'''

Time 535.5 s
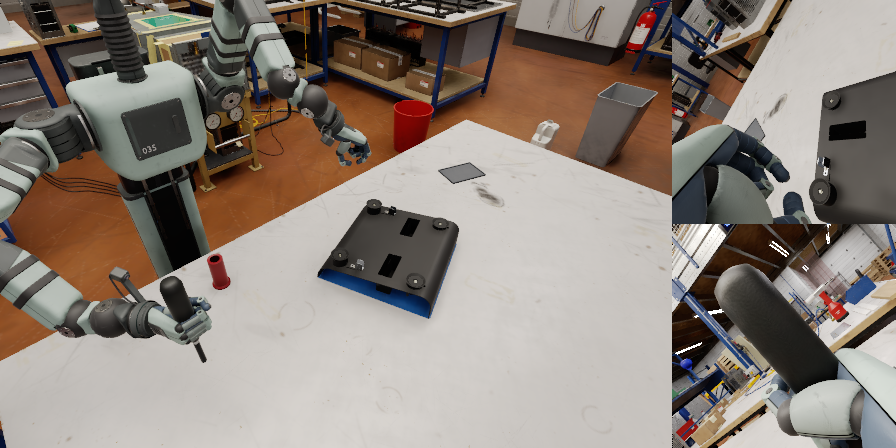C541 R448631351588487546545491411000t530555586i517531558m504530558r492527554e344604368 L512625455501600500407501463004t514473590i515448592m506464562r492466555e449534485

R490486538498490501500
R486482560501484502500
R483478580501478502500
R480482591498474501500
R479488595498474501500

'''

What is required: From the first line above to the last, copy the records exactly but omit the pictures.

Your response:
Time 535.5 s
C541 R448631351588487546545491411000t530555586i517531558m504530558r492527554e344604368 L512625455501600500407501463004t514473590i515448592m506464562r492466555e449534485

R490486538498490501500
R486482560501484502500
R483478580501478502500
R480482591498474501500
R479488595498474501500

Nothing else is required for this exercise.